Back to work, back home, back to “normal.” I think I’m ok most of the time and then see some evidence that I’m experiencing a new ok. Every morning now my meditation includes weeping. My drive to work is so difficult because I that is when I called my sister. Not that I called every single day, but I knew I could if I wanted. Now I can’t.
There is no one who has as much faith in me as my sister had. No one who will encourage me and mostly always be on my side the way she was. She had a huge role in my life. I don’t think I realized how huge it was until it became a gaping hole.
This morning I got almost all the way to work before I realized I left my garden’s drip irrigation system running. It is a 32 mile ride which takes over an hour so going back home seemed insane. I will go at lunch time and thankfully this afternoon I have a meeting that is about half the distance. I hope I haven’t flooded my yard and that my water bill won’t be huge.

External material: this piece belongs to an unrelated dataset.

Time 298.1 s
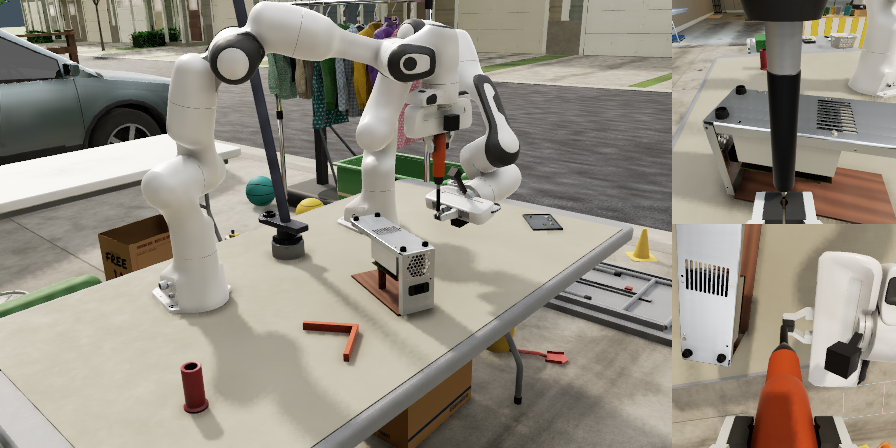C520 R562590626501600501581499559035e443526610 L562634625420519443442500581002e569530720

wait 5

I called the water company and they said I ought to be ok as long as it’s not much more than 4 hours.
Here’s what I’m grateful for:
- A job that’s just the right amount of challenging for my current brain power
- Friends who have been so supportive
- The summer season and all the flowers, fruits, and vegetables
- A good new doctor who is a practitioner of functional medicine and has me on NO medication at all
- My home, be it ever so humble….
For these and all the other blessings in my life Thank You God.